A Unique Nanoflake‐Shape Bimetallic Ti–Nb Oxide of Superior Catalytic Effect for Hydrogen Storage of MgH2

MgH2 is one of the most promising solid hydrogen storage materials due to its high capacity, excellent reversibility, and low cost. However, its operation temperature needs to be greatly reduced to realize its practical applications, especially in the highly desired fuel cell fields. This work synthesizes a 2D nanoflake‐shape bimetallic Ti–Nb oxide of TiNb2O7, which has high surface area and shows superior catalytic effect for the hydrogen storage of MgH2. Incorporated with the TiNb2O7 nanoflakes as low as 3 wt%, MgH2 shows a low onset dehydrogenation temperature of 178 °C, which is lowered by 100 °C compared with the pristine one.
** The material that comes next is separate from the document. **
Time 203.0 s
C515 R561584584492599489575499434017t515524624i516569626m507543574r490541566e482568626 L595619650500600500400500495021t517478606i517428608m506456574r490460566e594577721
A dehydrogenation capacity as high as 7.0 wt% H2 is achieved upon heating to 300 °C. The capacity retention is as high as 96% after 30 cycles. The mechanism of the improved hydrogen storage properties is analyzed by density functional theory (DFT) calculation and the microstructural evolution during dehydrogenation and hydrogenation. This work provides an MgH2 system with high available capacity and low operation temperature by a unique structural design of the catalyst. The high surface area feature of the TiNb2O7 nanoflakes and the synthesis method hopefully can develop the application of TiNb2O7. A nanoflake‐shape TiNb2O7 is synthesized by a template‐assisted solvothermal process. The obtained 2D‐TiNb2O7 has extremely high surface area, showing high catalytic effect on the de/rehydrogenation of MgH2. Incorporated with only 3 wt% of the TiNb2O7 nanoflakes, MgH2 shows evidently lowered dehydrogenation temperature and a high capacity of 7.0 wt% H2 is achieved upon heating to 300 °C.